Method Endpoint Description
GET /health Lenient liveness check. Returns 503 only when BLE reconnection has permanently failed (so Docker triggers a container restart to clear BLE state). Returns 200 otherwise
GET /health/strict Strict device-health check for the external watchdog. JSON response. Returns 503 when (a) BLE permanently failed, (b) _consecutive_stats_failures ≥ 5, or (c) transport is serial/usb/tcp and no RX event for > HEALTH_STRICT_MAX_RX_STALE_SEC (5 min). Returns 200 with the same counters when healthy

Other

Method Endpoint Description
GET /api/read_status Get server-side read status
POST /api/read_status/mark_read Mark messages as read
POST /api/read_status/mark_all_read Mark all messages as read
GET /api/version Get app version
GET /api/check-update Check for available updates
GET /api/updater/status Get updater service status
POST /api/updater/trigger Trigger remote update
GET /api/advertisements Get recent advertisements
GET /api/console/history Get console command history
POST /api/console/history Save console command
DELETE /api/console/history Clear console history
GET /api/console/output Get persisted console output transcript (capped at 500 entries)
POST /api/console/output Append entry to transcript
DELETE /api/console/output Clear transcript
GET /api/logs Get application logs

WebSocket API

All Socket.IO clients (/chat, /console, /logs) are configured with transports: ['polling']. The Werkzeug dev server can't upgrade WebSockets, so every io() upgrade attempt previously returned HTTP 500 and clients fell into a polling/upgrade reconnect loop — visible as 1015 s freezes on app load. Long-polling keeps real-time pushes working with ~12 s latency.
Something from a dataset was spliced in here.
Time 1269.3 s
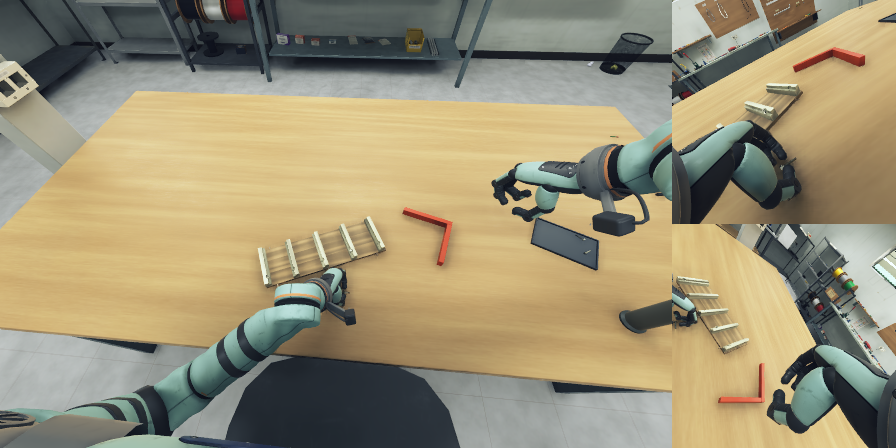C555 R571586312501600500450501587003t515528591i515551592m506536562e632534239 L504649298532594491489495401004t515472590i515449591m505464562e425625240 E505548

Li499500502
Console Namespace (/console)

Interactive console via Socket.IO WebSocket connection.

Client → Server:

  • send_command - Execute command ({command: "infos"})

Server → Client:

  • console_status - Connection status
  • command_response - Command result ({success, command, output})

Chat Namespace (/chat)

Real-time message delivery via Socket.IO.

Server → Client:

  • new_channel_message - New channel message received
  • new_dm_message - New DM received
  • message_echo - Echo/ACK update for sent message (includes hash_size)
  • dm_ack - DM delivery confirmation
  • dm_retry_status - Real-time retry progress (dm_id, attempt, max_attempts)
  • dm_retry_failed - All retry attempts exhausted (dm_id)
  • dm_delivered_info - Delivery details after ACK (dm_id, attempt, max_attempts, path, hash_size)
  • path_changed - Contact path discovered/updated (public_key)

Logs Namespace (/logs)

Real-time log streaming via Socket.IO.

Server → Client:

  • log_line - New log line

Offline Support

The application works completely offline without internet connection. Vendor libraries (Bootstrap, Bootstrap Icons, Socket.IO, Emoji Picker) are bundled locally. A Service Worker provides hybrid caching to ensure functionality without connectivity.